How Chaos Control Is Changing The World
Presenter:
Dr. Sabine Hossenfelder
Time:
15:51
Summary
Physicists have known that it's possible to control chaotic systems without just making them even more chaotic since the 1990s. But in the past 10 years this field has really exploded thanks to machine learning.
Transcript
Chaos Control is not easy, as our parents know. Indeed, it's so difficult you might think it's just impossible. After all, true chaos means that even the tiniest changes can have large and in practice, unpredictable consequences, like the butterfly in China that causes a tornado in Texas. If chaotic systems are so sensitive to small perturbations, trying to correct them could just make things worse. Maybe it's easier to let little Paul throw the spaghetti at the wall and clean up later. But surprisingly, it's indeed possible to control chaos. Just exactly. What is Chaos Control? How does it work? And what can we do with it? That's what we'll talk about today.
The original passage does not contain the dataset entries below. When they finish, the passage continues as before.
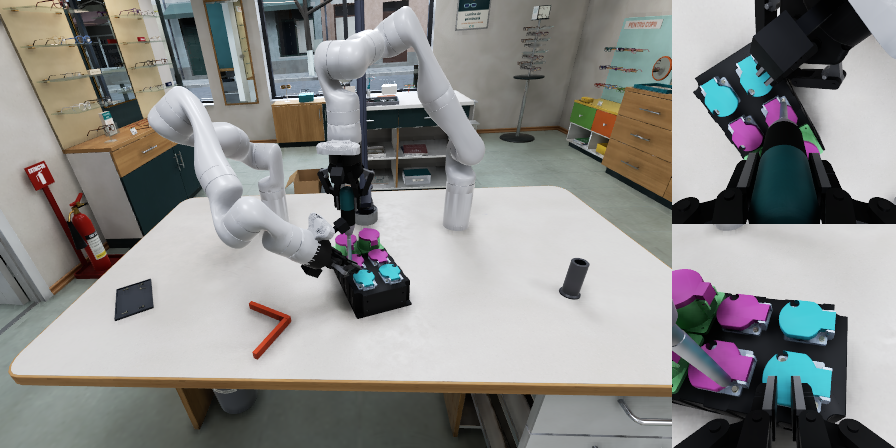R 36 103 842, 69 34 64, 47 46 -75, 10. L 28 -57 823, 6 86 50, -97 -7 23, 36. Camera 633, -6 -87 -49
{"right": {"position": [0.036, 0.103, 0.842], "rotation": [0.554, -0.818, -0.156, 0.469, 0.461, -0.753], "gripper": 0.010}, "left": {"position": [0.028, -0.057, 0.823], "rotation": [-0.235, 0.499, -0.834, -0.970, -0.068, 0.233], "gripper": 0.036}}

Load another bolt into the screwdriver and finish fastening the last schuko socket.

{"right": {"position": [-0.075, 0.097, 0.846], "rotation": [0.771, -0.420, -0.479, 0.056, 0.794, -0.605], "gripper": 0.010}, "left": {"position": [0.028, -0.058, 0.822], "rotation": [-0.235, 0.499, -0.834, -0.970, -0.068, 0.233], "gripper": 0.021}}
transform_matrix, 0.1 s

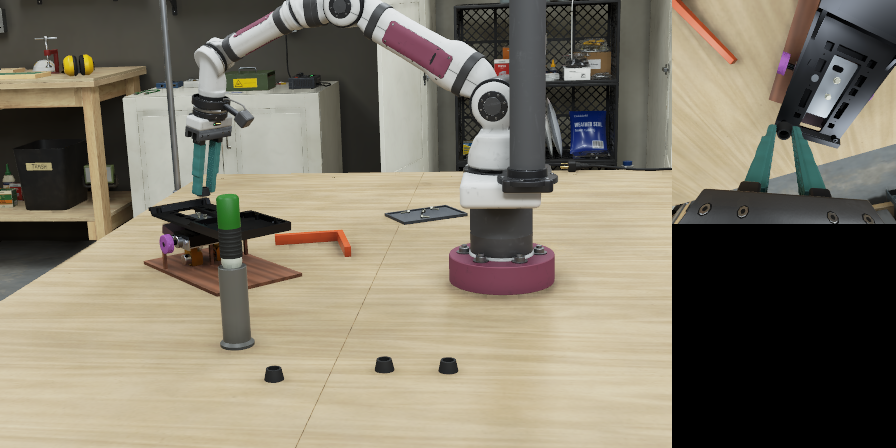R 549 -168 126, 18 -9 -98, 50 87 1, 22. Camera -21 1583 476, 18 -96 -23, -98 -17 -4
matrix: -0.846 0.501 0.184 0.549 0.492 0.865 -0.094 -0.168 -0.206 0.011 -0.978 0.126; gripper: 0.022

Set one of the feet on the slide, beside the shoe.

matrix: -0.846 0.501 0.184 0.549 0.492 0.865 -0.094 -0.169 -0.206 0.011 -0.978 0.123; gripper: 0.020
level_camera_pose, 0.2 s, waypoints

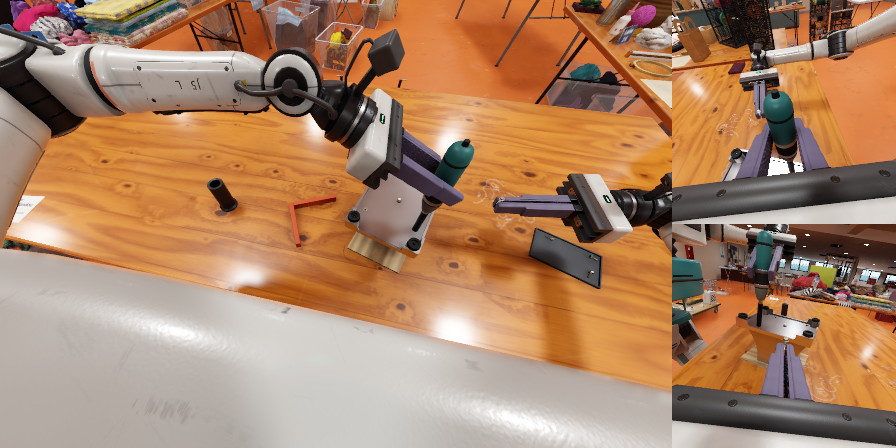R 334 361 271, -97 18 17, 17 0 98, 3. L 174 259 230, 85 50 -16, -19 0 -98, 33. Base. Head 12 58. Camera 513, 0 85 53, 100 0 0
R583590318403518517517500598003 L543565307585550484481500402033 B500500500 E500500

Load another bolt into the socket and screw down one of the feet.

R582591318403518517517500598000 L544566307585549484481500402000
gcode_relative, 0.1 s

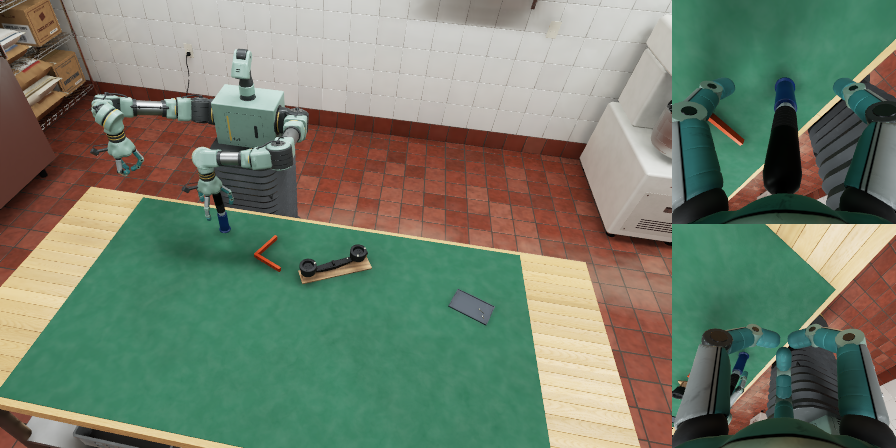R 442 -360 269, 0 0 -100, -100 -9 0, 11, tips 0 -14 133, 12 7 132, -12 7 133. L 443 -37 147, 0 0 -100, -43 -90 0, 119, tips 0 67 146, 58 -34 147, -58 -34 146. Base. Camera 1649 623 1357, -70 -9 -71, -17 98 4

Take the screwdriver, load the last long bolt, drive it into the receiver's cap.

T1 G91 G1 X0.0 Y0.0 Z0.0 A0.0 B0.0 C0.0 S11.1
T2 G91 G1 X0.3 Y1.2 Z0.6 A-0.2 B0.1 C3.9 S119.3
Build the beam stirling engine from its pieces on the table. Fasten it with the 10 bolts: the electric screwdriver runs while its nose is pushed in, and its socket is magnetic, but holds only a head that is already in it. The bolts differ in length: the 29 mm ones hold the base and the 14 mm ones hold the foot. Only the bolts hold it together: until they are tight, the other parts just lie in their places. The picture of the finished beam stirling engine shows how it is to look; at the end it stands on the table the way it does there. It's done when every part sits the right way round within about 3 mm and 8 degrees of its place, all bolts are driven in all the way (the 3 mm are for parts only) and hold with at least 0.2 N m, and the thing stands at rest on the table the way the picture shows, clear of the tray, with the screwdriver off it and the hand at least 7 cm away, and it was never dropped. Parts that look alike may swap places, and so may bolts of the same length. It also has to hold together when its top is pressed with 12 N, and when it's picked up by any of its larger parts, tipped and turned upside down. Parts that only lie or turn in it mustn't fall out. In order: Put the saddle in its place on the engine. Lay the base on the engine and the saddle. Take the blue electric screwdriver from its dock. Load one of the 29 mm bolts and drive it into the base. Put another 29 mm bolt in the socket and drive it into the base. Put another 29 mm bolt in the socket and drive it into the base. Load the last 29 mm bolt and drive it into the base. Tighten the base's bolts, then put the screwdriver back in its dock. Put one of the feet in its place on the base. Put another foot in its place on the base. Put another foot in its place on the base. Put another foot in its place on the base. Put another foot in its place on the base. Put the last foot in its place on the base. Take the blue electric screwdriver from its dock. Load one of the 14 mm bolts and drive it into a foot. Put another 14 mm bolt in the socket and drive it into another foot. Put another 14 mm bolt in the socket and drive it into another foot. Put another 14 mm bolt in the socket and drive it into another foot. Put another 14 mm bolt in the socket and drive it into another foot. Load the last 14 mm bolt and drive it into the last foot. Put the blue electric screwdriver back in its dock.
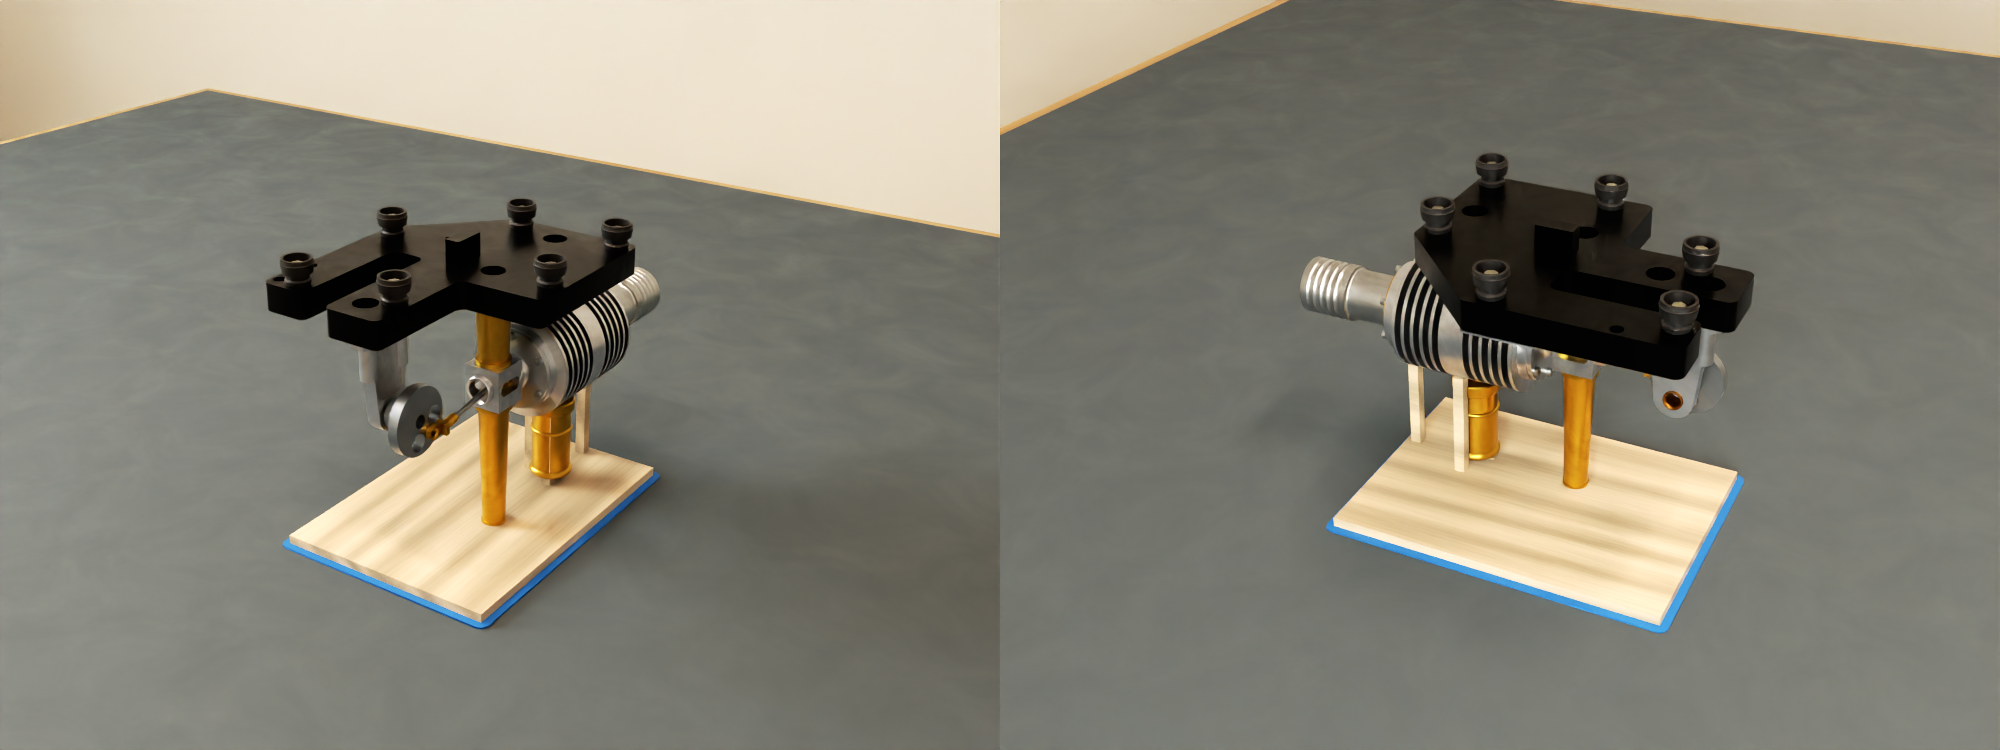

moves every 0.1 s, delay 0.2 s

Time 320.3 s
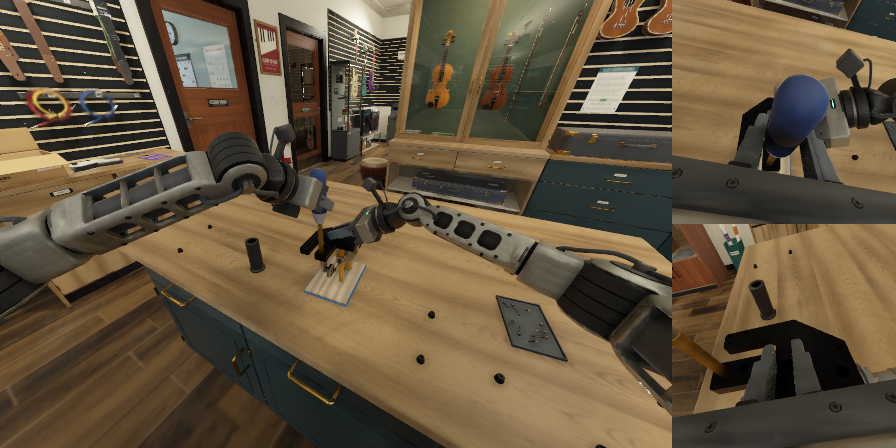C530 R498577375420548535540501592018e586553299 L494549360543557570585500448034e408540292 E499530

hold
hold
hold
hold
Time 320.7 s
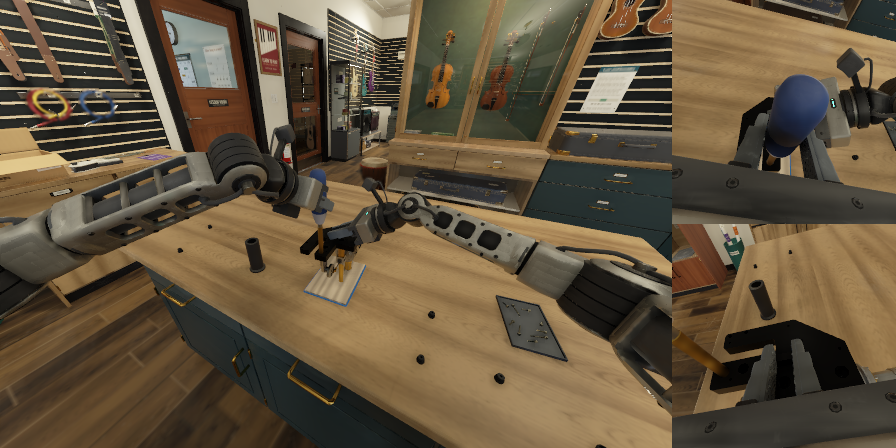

Chaos sounds mysterious, like something anomalous, a disruption of the normal order of things. But in fact, chaos is everywhere. The solar system, for example, is chaotic. In illustrations, the solar system looks like the most orderly thing ever, but we only know it to be stable for the next few million years after that, it's possible that one or the other planet gets spontaneously derailed from its orbit. The planet that's most likely to be affected by chaos is luckily not earth, but mercury.